On July 1, 2009, we obtained financing for 12 currently owned Boeing aircraft and five new Boeing 737-900ER aircraft.  An enhanced equipment trust raised $390 million through the issuance of a single class of enhanced equipment trust certificates bearing interest at 9%.  During 2009, we issued equipment notes with respect to the 12 currently owned aircraft, resulting in proceeds of $249 million cash for our general corporate purposes, and equipment notes with respect to five new Boeing 737-900ER aircraft, resulting in proceeds of $141 million to finance the purchase of the aircraft.  Principal payments on the equipment notes and the corresponding distribution of these payments to certificate holders are scheduled from January 2010 through July 2016.

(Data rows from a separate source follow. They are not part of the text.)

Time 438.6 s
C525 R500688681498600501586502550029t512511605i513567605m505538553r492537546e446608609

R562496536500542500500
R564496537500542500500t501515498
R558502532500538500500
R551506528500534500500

In November 2009, we obtained financing for eight currently owned Boeing aircraft, nine new Boeing 737-800 aircraft and two new Boeing 777 aircraft.  These aircraft are expected to be refinanced or delivered by August 31, 2010.  In connection with this financing, enhanced equipment trusts raised $644 million through the issuance of two classes of enhanced equipment trust certificates.  Class A certificates, with an aggregate principal amount of $528 million, bear interest at 7.25% and Class B certificates, with an aggregate principal amount of $117 million, bear interest at 9.25%.  The proceeds from the sale of the certificates are initially being held by a depositary in escrow for the benefit of the certificate holders until we issue equipment notes to the trust, which will purchase such notes with a portion of the escrowed funds.  These escrowed funds are not guaranteed by us and are not reported as debt on our consolidated balance sheet because the proceeds held by the depositary are not our assets.  Any unused proceeds will be distributed directly to the certificate holders.  Principal payments on the equipment notes and the corresponding distribution of these payments to certificate holders will begin in November 2010 and will end in November 2019 for Class A certificates and in May 2017 for Class B certificates.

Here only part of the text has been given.